Smith grew up in Sonoma and laments the adjustments he has witnessed; a shift from small-scale operations dotting the panorama to large-scale enterprises that gobble all the pieces up. “CAFOs, native and nationwide, proceed to drive retail costs down beneath ranges that may maintain small, humane, agroecological producers,” he mentioned.

However he fears that Measure J will affect some medium-sized dairies that, in his opinion, don’t meet the usual definition of a CAFO.

Bronte Edwards and her spouse, Liz Bell, who run Rainbow Household Ranching, share these issues. Edwards and Bell are self-described “queer first-gen livestock ranchers.” They describe their farm as “carbon detrimental” and attempt to buy regionally grown hay. The prospect of Measure J worries them, particularly its proposed definition of a CAFO, which denotes amenities the place “animals … have been, are, or will likely be stabled or confined and fed or maintained for a complete of 45 days or extra in any 12-month interval.” This “45-day” rule is a part of the same definition that the EPA makes use of for CAFOs.

Different provisions within the measure — comparable to language specifying the variety of animals confined and the way waste is discharged — seem to guard farms just like the Rainbow Household Ranching from the ban. Advocates for Measure J have recognized 21 “massive CAFOs” in Sonoma County that home anyplace from 900 to 600,000 animals. A spokesperson for “Sure on Measure J” mentioned that an operation that meets the 45-day rule, however not one of the different CAFO definitions, wouldn’t be affected.
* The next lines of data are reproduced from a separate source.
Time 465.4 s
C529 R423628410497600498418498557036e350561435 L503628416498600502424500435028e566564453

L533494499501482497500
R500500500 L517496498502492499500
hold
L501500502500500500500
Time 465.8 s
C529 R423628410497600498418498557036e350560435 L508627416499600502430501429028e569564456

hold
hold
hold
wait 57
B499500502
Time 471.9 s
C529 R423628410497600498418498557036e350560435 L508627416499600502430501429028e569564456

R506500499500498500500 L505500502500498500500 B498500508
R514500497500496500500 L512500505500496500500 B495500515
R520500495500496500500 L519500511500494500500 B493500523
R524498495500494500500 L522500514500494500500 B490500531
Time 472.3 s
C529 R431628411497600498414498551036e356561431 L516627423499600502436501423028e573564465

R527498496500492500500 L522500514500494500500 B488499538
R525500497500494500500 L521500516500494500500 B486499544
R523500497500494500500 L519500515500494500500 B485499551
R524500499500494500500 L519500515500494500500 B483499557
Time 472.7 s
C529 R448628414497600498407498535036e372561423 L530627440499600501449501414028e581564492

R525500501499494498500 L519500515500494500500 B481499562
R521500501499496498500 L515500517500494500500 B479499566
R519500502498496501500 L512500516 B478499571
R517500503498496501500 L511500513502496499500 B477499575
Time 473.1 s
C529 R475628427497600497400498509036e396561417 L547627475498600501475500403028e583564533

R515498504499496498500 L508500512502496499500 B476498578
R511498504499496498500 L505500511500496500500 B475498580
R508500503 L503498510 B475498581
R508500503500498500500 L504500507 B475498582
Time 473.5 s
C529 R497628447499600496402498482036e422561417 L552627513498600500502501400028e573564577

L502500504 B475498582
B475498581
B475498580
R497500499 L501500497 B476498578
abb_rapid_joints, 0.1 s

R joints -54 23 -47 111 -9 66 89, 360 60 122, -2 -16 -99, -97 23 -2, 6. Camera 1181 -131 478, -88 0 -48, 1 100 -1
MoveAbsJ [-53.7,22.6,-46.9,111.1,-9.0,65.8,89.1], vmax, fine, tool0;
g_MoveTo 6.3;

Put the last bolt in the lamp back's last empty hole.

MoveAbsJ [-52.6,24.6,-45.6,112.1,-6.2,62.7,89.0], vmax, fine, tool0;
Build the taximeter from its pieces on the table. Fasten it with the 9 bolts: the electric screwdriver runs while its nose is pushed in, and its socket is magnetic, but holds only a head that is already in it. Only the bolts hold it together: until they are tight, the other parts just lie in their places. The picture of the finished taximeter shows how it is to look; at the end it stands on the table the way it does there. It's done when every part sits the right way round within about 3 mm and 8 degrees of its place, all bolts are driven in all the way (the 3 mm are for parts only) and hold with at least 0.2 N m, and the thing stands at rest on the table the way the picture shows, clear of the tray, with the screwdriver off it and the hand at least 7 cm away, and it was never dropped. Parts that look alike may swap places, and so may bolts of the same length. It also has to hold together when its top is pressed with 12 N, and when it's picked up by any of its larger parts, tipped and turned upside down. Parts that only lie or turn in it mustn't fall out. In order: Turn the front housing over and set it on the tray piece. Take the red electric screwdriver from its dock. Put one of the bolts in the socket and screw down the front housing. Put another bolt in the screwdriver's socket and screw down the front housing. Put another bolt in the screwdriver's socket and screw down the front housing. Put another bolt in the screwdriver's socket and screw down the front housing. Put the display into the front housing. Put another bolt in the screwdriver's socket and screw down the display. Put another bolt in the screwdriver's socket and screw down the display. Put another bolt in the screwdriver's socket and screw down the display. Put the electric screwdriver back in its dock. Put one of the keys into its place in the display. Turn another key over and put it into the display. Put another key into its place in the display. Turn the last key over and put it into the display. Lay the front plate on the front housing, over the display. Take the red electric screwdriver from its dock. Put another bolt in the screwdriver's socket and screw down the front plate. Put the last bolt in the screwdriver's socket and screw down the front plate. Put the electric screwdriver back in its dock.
“This measure will pressure multigenerational household farmers to promote their farms. They are going to be fragmented, and they are going to be developed.”

Regardless of this, Edwards and Bell stay involved about what the measure will imply for his or her neighbors, a few of whom function amenities with over 200 head of livestock — which could render them a CAFO beneath Measure J.

“This measure will pressure multigenerational household farmers to promote their farms. They are going to be fragmented, and they are going to be developed,” Edwards mentioned.

She added that retaining farms collectively is vital for conservation, because it permits wildlife to maneuver between open areas and grazing lands. In her day job, Edwards works with a land belief to buy growth rights and easements to maintain farms complete, preserving land for future generations.

Whatever the end result on the poll field in November, either side of the Measure J debate agree on one factor: The proposal will depart a mark on Sonoma County. In line with Clary, if Measure J passes, it might set an instance to different counties throughout the nation.

“If it loses, it’s going to have made a crack within the within the eggshell, and it’ll nonetheless have an effect,” she mentioned.

This article first appeared on High Country News and is republished right here beneath a Artistic Commons license.